Отец Глеб потупился. Старый священник помолчал и продолжил.
– Людей подлинно Духом живущих, вообще очень мало. Даже среди святых, заметь, не все такие. Возьми хоть даже древних: мученик Вонифатий уж совсем крайний случай... А если в жития вчитаться, то и увидишь, что большинство лямку свою тянуло по жизни, терпели, мучились, ошибались, падали, унывали, глупости даже говорили и делали, от природы своей и воспитания, а святыми их Господь сотворил. Не без их старания, но и не всегда прям уж по их заслугам. Жить, лямку тянуть, стараться не ломаться под тяжестью, с искушениями бороться. Хотя отлетающим уж больно в дали заоблачные и надломы на пользу бывают, кому-то их и не избежать... М-да... Главное не забывать, что на земле ты, а не в небе. И здесь, в деревне, это особо...

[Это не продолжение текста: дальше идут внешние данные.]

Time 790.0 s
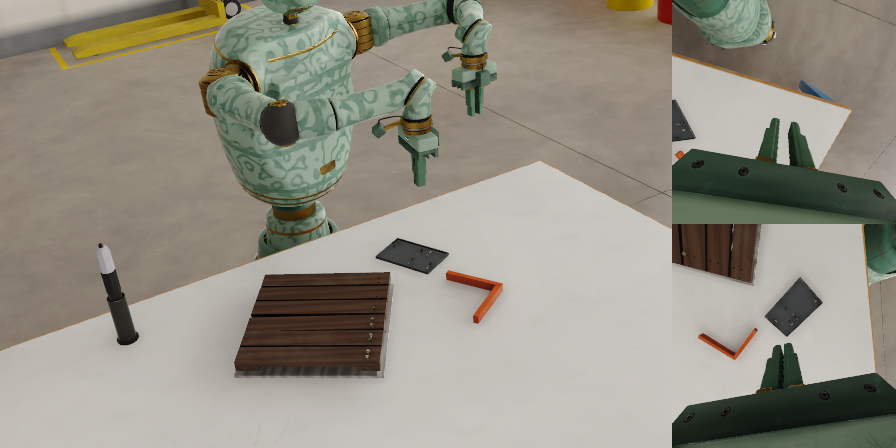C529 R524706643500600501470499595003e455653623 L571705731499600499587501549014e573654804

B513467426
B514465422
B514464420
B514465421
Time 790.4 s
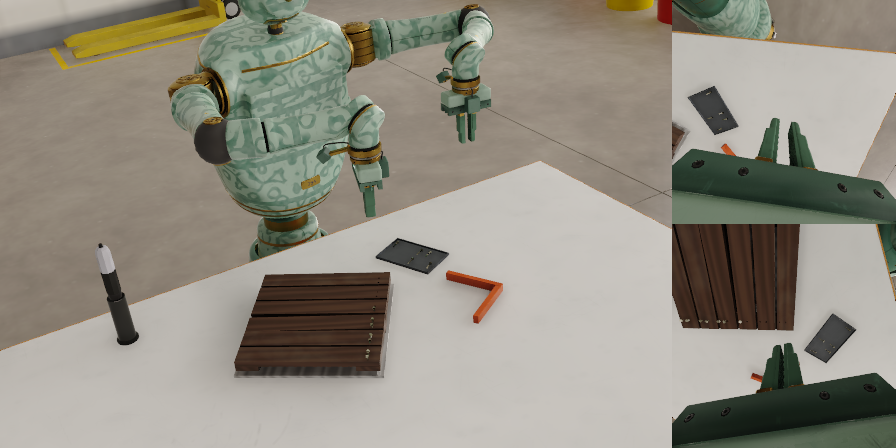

– Да! Отче! – перебил молодой священник. – Мы с отцом Георгием давеча одно место из Лествицы34 обсуждали...
– А?! Лестница? – как будто не расслышал отец Леонид – У меня тоже на колокольне давно не чиненная, по ней уж никуда не заберёшься, только шею сломаешь. А отец Георгий – человек неровный, и тут дело не в том, что он выпивает... Он с людьми ладить не умеет. Пафоса много, а дела не очень. Вокруг него постоянно какой-то конфликт. К людям подход нужен, и к ситуации в целом... Вот приход мой взять. На хозяйстве у меня здесь две старые прихожанки: казначей и староста. Друг друга ненавидят... Так я – то одной начинаю больше благоволить – то другой. Так они пока за мою симпатию борются, обо всём прочем забывают. Я у них – третейский судья. Никогда на меня не жаловались, все мои решения выполняют наперегонки, чтоб сопернице насолить.
– Это как-то... не по любви, что ли...
– Эх! Батюшка, ты в деревне! Какая тут любовь?! Здесь в пять утра коров доят, а не под луной гуляют.
– А ещё, отец Леонид, я слышал, вы самоубийц отпеваете...
– Да. Я считаю, если бес над человеком посмеялся, то почему уж и мы должны, а все эти отсылы в епархию за тридевять земель за благословением – бюрократия сплошная.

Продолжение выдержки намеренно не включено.